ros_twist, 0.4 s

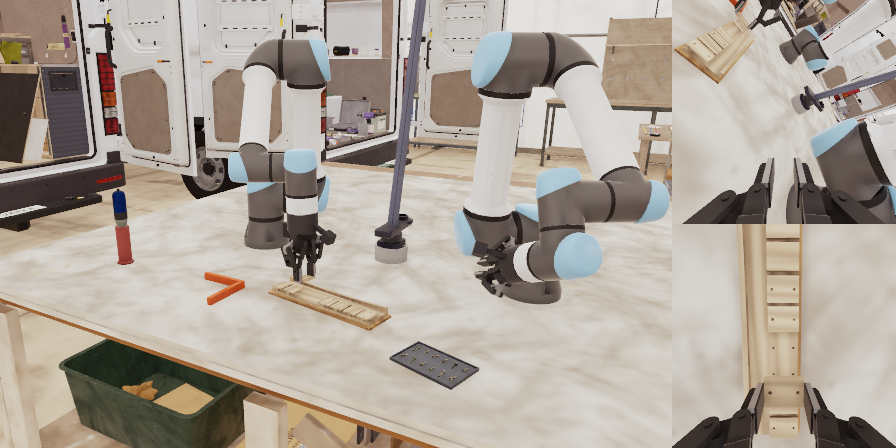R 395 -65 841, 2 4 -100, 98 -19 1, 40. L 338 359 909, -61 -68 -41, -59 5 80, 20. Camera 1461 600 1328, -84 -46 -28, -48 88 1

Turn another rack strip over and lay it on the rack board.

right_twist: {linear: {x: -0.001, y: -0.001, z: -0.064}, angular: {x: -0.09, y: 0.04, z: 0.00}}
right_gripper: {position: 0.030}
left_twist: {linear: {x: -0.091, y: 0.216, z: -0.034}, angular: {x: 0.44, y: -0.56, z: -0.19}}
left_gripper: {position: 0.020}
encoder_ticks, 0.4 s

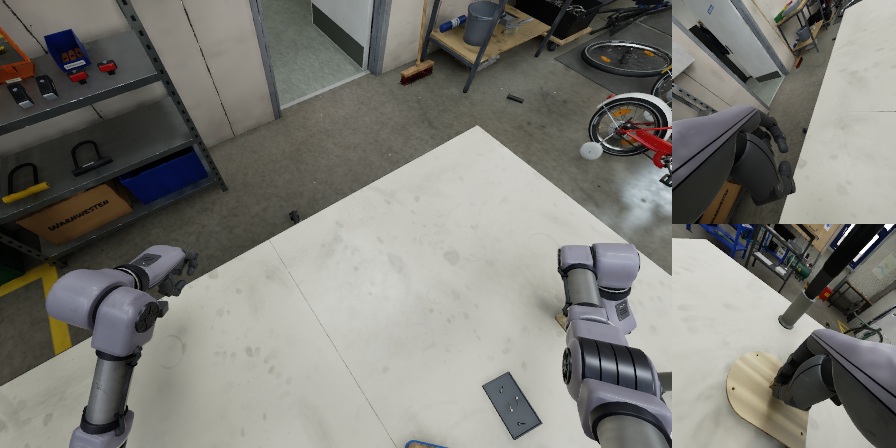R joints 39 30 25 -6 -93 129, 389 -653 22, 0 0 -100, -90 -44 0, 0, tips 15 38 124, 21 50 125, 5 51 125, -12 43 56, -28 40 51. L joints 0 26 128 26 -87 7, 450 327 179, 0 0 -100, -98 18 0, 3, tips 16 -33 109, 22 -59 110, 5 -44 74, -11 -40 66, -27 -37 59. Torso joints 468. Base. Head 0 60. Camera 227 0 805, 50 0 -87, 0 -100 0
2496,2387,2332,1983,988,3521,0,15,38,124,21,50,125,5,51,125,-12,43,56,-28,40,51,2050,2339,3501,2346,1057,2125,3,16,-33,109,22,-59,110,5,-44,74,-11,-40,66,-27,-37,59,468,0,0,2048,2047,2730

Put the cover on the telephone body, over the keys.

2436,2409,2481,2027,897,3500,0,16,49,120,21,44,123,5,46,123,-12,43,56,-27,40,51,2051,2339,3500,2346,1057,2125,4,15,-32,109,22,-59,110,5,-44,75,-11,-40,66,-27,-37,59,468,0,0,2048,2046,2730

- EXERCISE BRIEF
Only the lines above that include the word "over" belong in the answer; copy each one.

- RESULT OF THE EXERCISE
Turn another rack strip over and lay it on the rack board.
Put the cover on the telephone body, over the keys.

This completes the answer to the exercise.